CAP-PIRO Scoring System’s Performance in Predicting Prognosis and Severity of Community-Acquired Pneumonia: A Single-Center Prospective Study
Community-acquired pneumonia (CAP) is a significant global health issue, leading to high morbidity and mortality rates. Despite the existence of various severity scoring systems, accurately predicting patient outcomes remains challenging.

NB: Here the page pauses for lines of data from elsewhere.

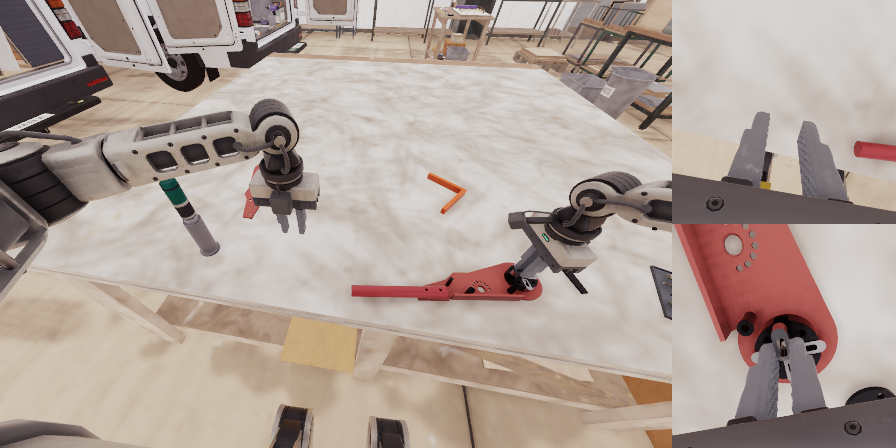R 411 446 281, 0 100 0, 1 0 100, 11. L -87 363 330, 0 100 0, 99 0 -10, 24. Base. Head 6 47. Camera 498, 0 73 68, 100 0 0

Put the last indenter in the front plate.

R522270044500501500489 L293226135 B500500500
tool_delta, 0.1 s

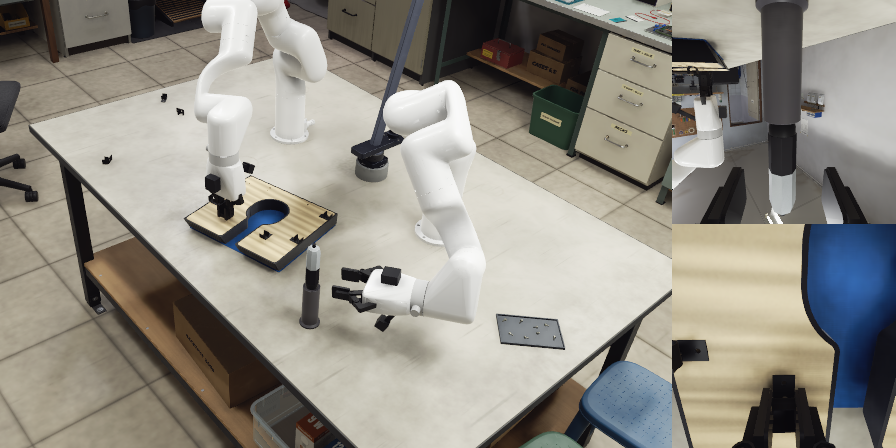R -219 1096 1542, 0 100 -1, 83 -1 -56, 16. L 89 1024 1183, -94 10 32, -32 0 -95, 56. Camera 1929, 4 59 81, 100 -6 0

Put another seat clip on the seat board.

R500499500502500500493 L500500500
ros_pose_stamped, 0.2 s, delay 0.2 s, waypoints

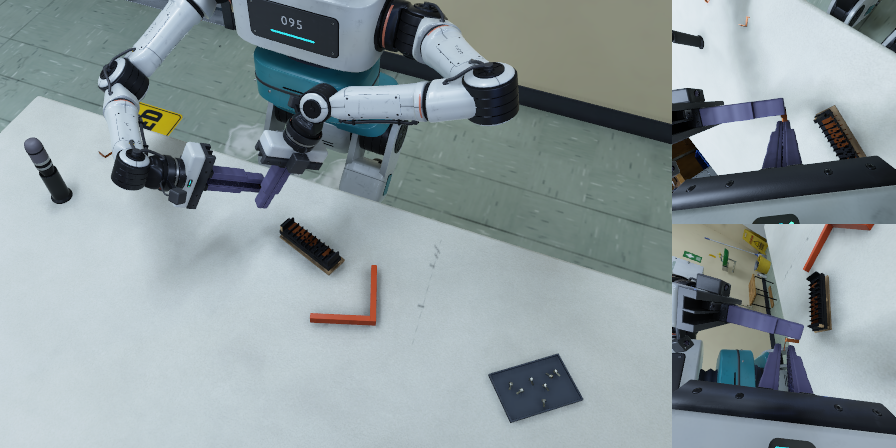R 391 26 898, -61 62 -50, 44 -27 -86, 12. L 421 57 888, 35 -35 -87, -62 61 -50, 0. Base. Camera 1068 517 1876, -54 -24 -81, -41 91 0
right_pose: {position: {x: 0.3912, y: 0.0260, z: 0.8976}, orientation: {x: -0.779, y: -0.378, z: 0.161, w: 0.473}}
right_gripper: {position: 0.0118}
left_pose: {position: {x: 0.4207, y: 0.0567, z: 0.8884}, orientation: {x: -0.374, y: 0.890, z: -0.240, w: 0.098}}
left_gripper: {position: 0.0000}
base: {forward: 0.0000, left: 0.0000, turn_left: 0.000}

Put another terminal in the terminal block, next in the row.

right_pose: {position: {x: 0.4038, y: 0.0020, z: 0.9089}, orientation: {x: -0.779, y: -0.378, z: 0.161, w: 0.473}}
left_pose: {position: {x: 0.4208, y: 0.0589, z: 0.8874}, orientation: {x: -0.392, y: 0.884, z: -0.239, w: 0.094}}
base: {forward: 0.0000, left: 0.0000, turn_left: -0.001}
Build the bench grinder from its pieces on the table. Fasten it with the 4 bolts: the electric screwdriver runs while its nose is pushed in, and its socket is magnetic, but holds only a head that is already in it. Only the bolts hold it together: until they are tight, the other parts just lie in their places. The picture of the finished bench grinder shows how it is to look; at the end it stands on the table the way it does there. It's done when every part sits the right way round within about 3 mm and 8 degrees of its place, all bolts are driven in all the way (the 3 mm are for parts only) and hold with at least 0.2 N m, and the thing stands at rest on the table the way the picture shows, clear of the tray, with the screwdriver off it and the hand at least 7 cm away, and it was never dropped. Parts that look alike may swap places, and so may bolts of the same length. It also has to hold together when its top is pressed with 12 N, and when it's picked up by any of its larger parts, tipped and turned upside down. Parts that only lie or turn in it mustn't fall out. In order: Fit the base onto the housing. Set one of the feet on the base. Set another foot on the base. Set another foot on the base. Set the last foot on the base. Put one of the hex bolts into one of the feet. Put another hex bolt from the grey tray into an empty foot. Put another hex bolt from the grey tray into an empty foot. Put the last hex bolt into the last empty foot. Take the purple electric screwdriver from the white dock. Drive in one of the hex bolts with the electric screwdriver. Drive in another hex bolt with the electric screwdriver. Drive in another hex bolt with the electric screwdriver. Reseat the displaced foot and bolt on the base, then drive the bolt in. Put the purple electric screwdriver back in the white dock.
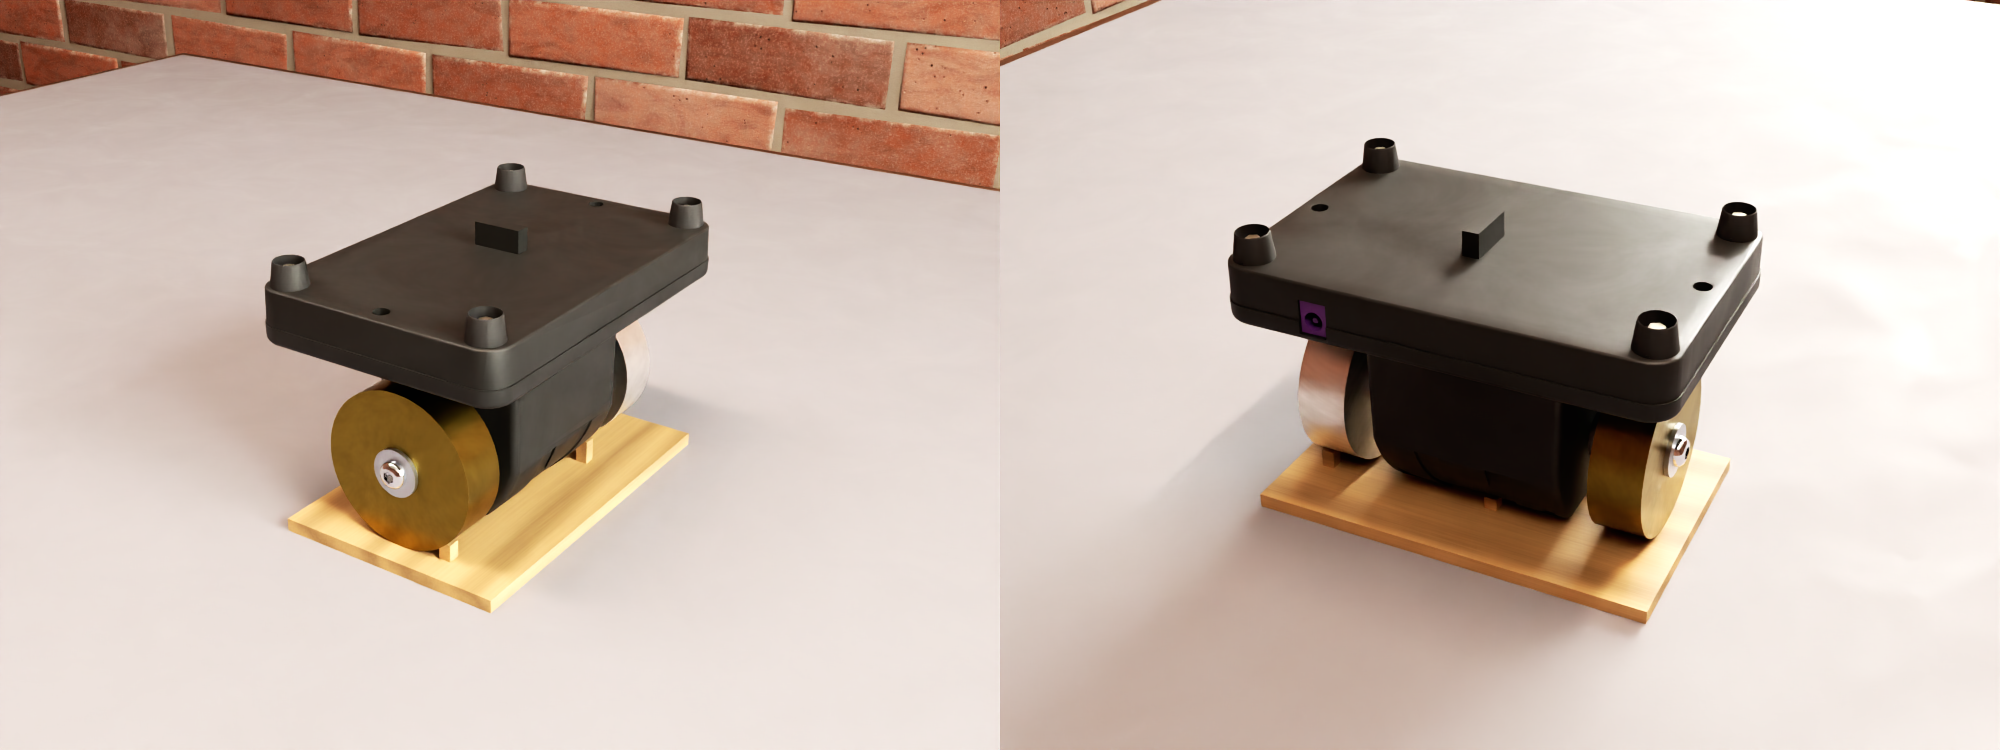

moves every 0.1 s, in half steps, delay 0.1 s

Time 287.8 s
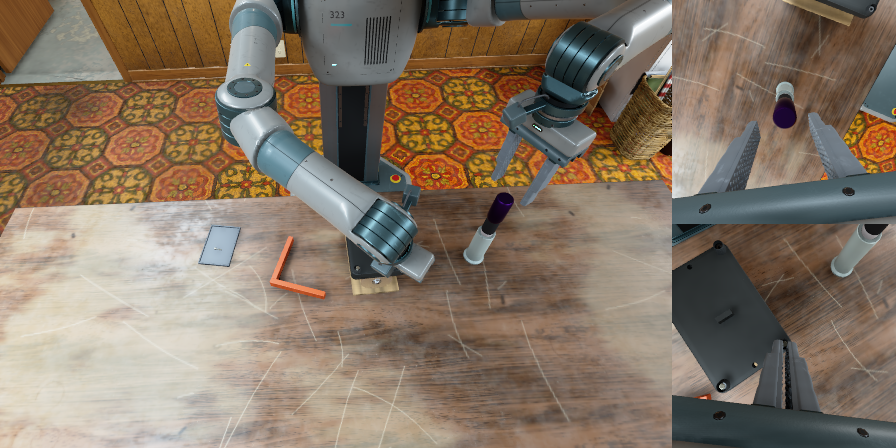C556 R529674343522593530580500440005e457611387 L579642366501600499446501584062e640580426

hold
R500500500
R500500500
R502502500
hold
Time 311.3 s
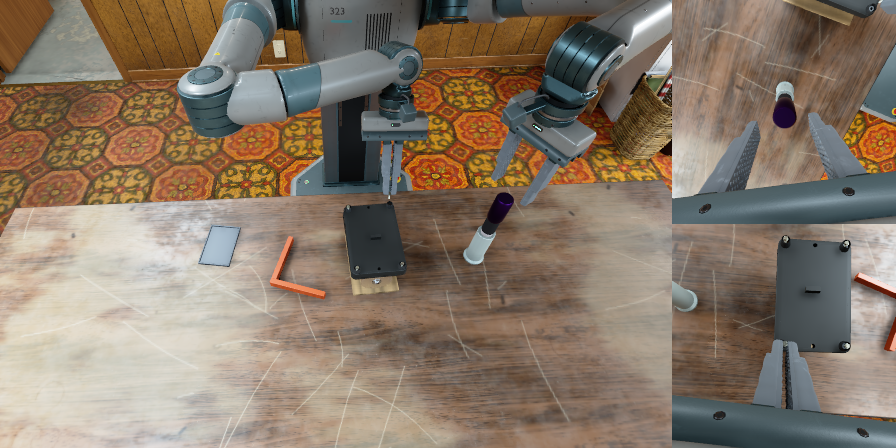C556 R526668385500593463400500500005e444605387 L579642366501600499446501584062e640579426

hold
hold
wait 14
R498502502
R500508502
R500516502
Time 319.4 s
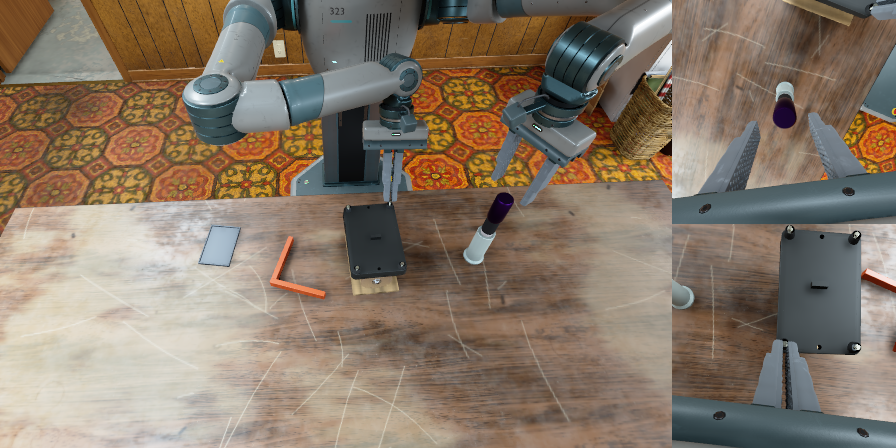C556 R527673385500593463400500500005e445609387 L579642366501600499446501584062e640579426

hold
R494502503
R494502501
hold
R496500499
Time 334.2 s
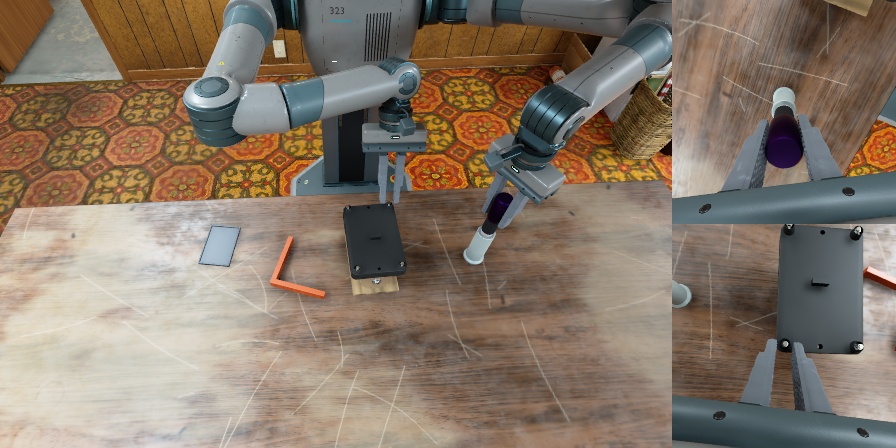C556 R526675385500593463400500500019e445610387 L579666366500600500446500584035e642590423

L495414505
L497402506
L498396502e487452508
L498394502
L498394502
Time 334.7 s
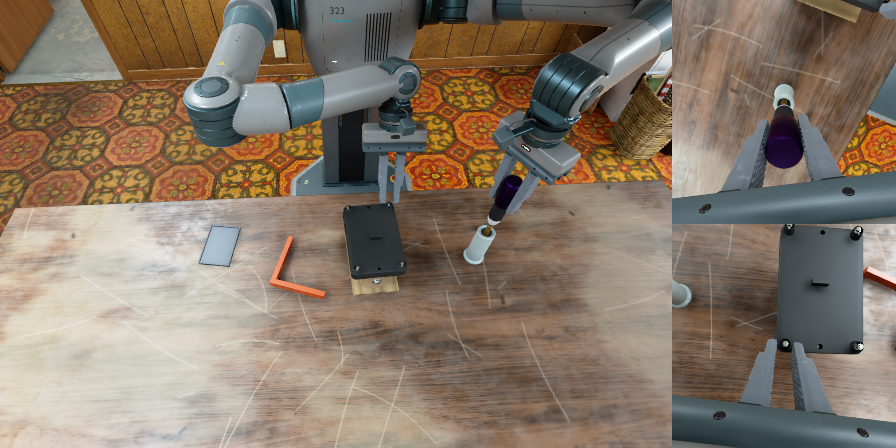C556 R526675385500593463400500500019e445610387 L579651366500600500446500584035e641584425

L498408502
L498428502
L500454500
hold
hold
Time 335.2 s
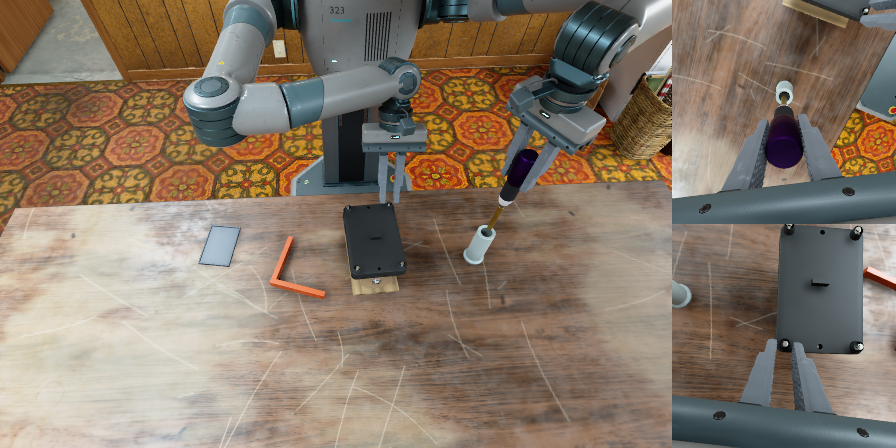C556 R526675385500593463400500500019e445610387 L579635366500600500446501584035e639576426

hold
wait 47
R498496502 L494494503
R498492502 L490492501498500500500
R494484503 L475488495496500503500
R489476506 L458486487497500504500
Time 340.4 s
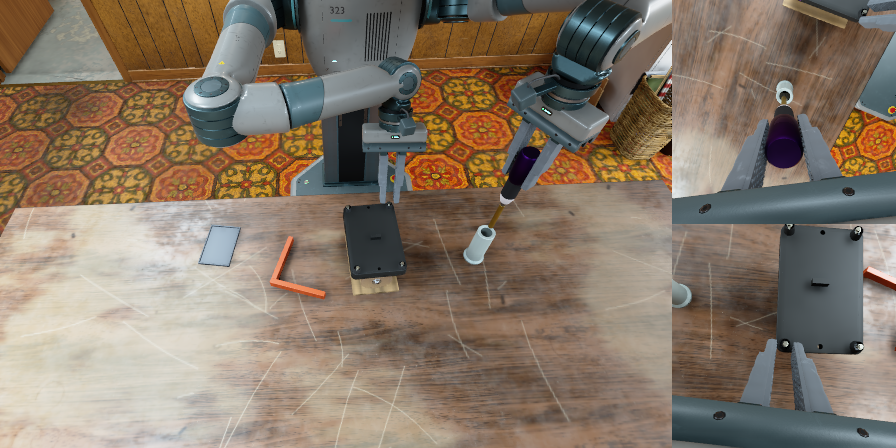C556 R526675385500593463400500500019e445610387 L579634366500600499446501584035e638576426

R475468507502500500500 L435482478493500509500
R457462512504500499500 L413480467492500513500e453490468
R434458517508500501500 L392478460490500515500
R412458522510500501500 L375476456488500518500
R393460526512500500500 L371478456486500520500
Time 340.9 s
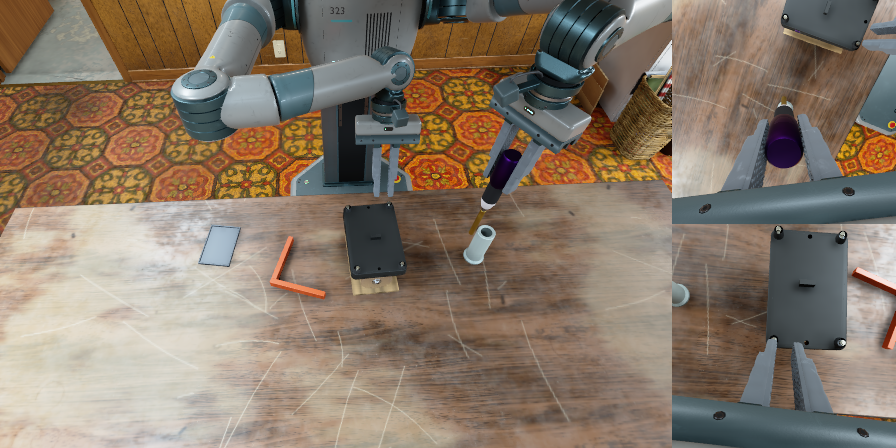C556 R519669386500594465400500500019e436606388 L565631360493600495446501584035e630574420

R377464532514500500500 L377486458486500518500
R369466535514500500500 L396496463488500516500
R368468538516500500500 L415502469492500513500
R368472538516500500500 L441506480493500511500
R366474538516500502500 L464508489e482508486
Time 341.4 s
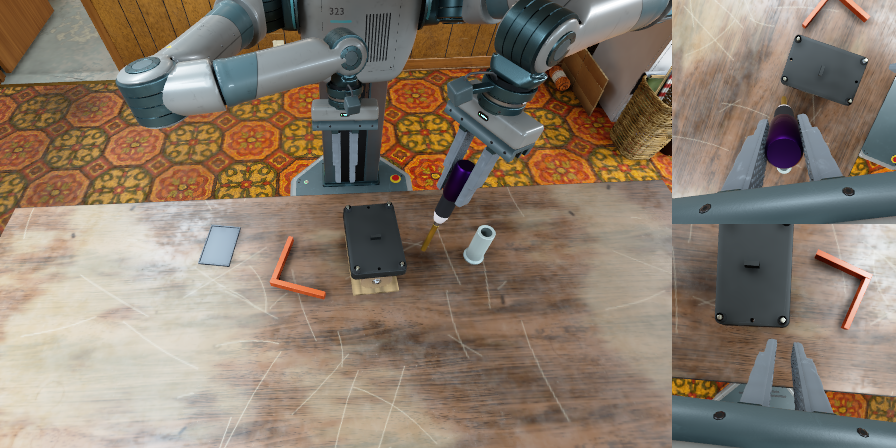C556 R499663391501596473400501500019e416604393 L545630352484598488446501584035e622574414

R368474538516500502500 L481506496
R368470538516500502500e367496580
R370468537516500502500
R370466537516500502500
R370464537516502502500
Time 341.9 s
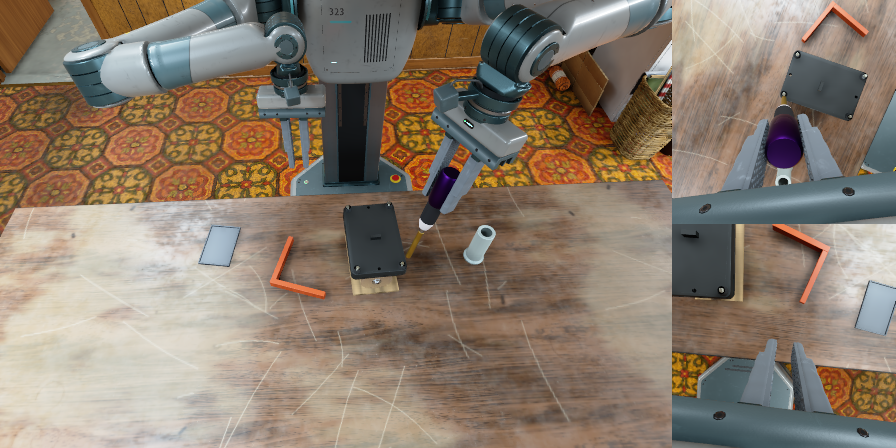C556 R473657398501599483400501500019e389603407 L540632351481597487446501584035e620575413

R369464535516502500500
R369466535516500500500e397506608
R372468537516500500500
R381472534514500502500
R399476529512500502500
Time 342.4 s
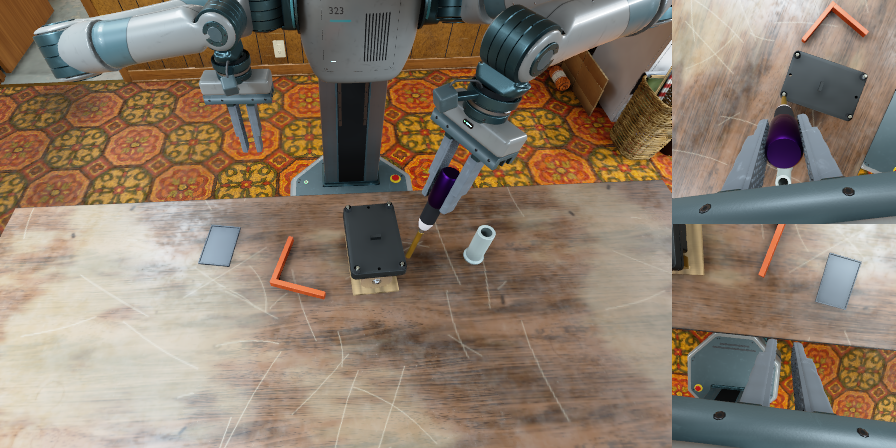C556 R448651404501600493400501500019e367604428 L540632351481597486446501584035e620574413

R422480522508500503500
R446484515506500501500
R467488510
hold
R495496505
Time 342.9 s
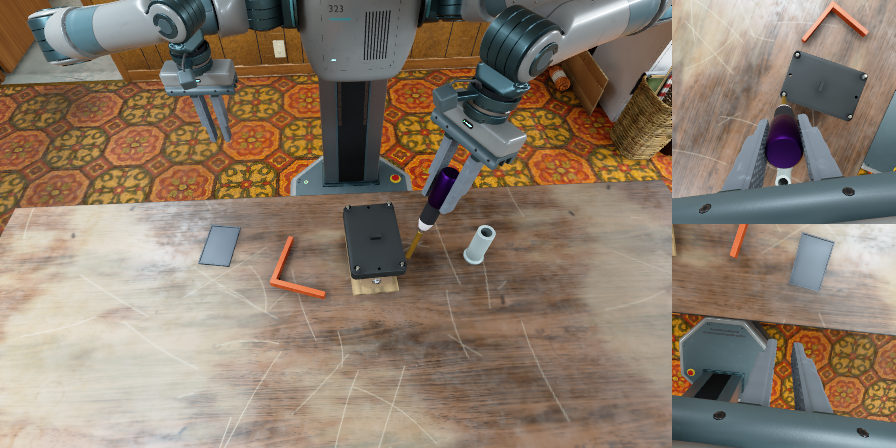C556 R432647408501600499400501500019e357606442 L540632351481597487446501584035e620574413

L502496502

The CAP-PIRO (Predisposition, Insult, Response, and Organ dysfunction) scoring system offers a comprehensive approach to evaluating CAP severity and prognosis. This study aimed to assess the effectiveness of the CAP-PIRO scoring system in predicting the prognosis and severity of CAP patients, focusing on the development of acute respiratory distress syndrome (ARDS) and 28-day mortality. A total of 875 CAP patients were prospectively enrolled from the emergency department of Beijing Chao-yang Hospital between November 2017 and December 2023. Clinical data, including patient demographics, medical history, vital signs, and laboratory findings, were collected within 6 hours of admission. CAP-PIRO, CURB-65, and PSI scores were calculated. Patients were stratified based on ARDS development, 28-day mortality, and PaO2/FiO2 categories (≤100 mmHg, 100-200 mmHg, 200-300 mmHg). Significant differences were observed in PCT, blood lactate (Lac), CURB-65, PSI, and CAP-PIRO scores between patients with and without ARDS, as well as between survivors and non-survivors at 28 days (P<0.05). CAP-PIRO and Lac were identified as independent predictors for ARDS development and 28-day mortality. The area under the ROC curve (AUC) for CAP-PIRO was higher than that for CURB-65 and PSI in predicting 28-day mortality. The combination of CAP-PIRO and Lac demonstrated improved predictive accuracy for ARDS. Notably, significant differences in CAP-PIRO scores were observed across different PaO2/FiO2 groups. CAP-PIRO demonstrates strong predictive ability for adverse outcomes and, when combined with lactate, shows enhanced predictive power. These findings underscore the value of CAP-PIRO for clinical risk stratification in CAP patients.